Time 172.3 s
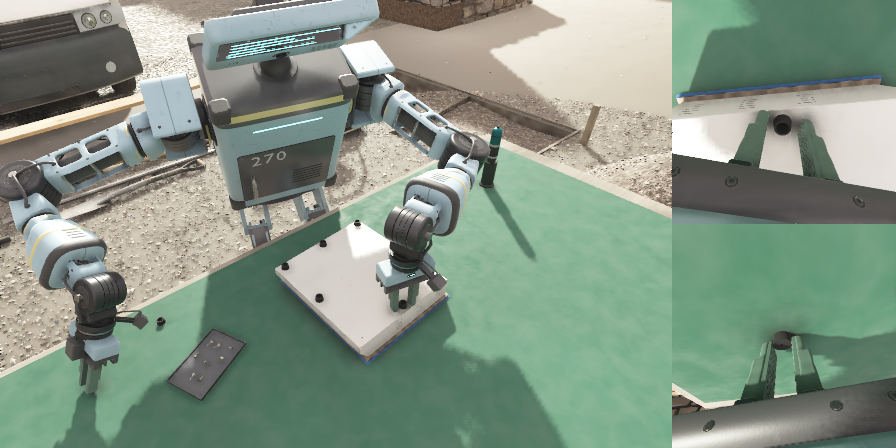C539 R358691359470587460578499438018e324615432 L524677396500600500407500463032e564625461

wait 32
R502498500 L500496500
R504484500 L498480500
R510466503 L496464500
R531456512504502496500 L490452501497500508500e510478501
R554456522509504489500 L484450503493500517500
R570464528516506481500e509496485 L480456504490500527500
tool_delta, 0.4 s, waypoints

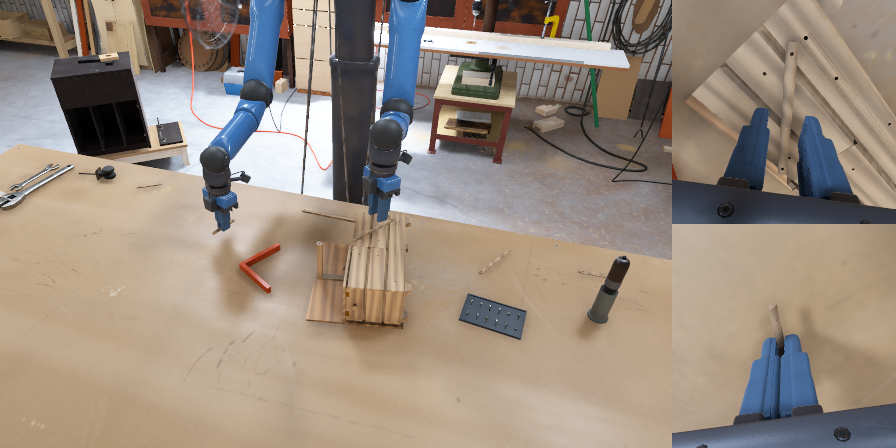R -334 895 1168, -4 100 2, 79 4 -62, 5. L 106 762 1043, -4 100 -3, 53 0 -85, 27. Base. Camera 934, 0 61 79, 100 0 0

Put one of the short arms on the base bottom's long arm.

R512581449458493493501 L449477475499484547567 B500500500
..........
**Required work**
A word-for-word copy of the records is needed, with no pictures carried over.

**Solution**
Time 172.3 s
C539 R358691359470587460578499438018e324615432 L524677396500600500407500463032e564625461

wait 32
R502498500 L500496500
R504484500 L498480500
R510466503 L496464500
R531456512504502496500 L490452501497500508500e510478501
R554456522509504489500 L484450503493500517500
R570464528516506481500e509496485 L480456504490500527500
tool_delta, 0.4 s, waypoints

R -334 895 1168, -4 100 2, 79 4 -62, 5. L 106 762 1043, -4 100 -3, 53 0 -85, 27. Base. Camera 934, 0 61 79, 100 0 0

Put one of the short arms on the base bottom's long arm.

R512581449458493493501 L449477475499484547567 B500500500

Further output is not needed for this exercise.